Und das Ganze als Vorgeschmack auf das Ende,
„denn der Mensch fährt dahin, wo er ewig bleibt, und die Klageleute gehen umher auf der Gasse; -
ehe der silberne Strick zerreißt und die goldene Schale zerbricht und der Eimer zerschellt an der Quelle und das Rad zerbrochen in den Brunnen fällt.
Denn der Staub muss wieder zur Erde kommen, wie er gewesen ist, und der Geist wieder zu Gott, der ihn gegeben hat.
Es ist alles ganz eitel, spricht der Prediger, ganz eitel.“


Ins Bild gesetzt und dennoch schonungslos wird die Gebrechlichkeit des Alters beim Namen genannt. Und ausgesprochen, was so mancher alte Mensch erlebt: Es sind böse Tage…
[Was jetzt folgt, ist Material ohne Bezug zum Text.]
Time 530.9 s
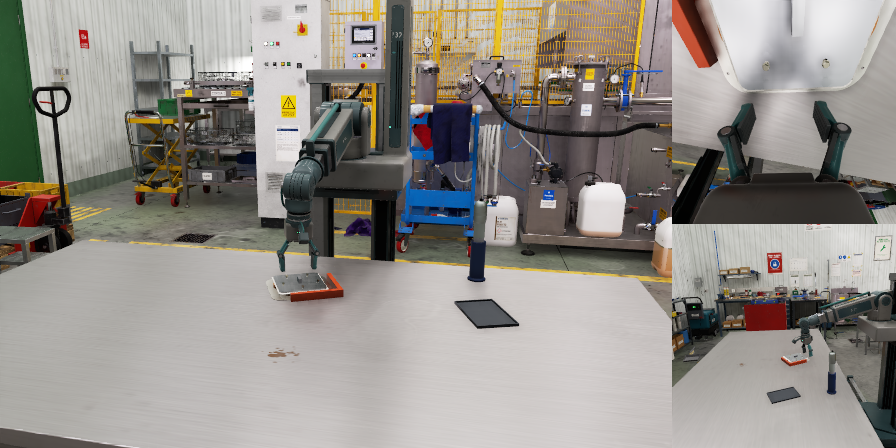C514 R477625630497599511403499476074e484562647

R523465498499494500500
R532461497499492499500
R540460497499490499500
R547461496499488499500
Die nicht leichter zu tragen sind, wenn uns die Werbung immer nur Vitalität und Lebensfreude vor Augen stellt.

III.
Und dennoch, und damit nähere ich mich den alten Menschen in den Adventsgeschichten, und dennoch reduziert die Bibel alte Menschen nicht auf ihre Gebrechlichkeit, sondern weiß um ihre besondere Würde und ihr besonderes Gewürdigtsein durch Gott.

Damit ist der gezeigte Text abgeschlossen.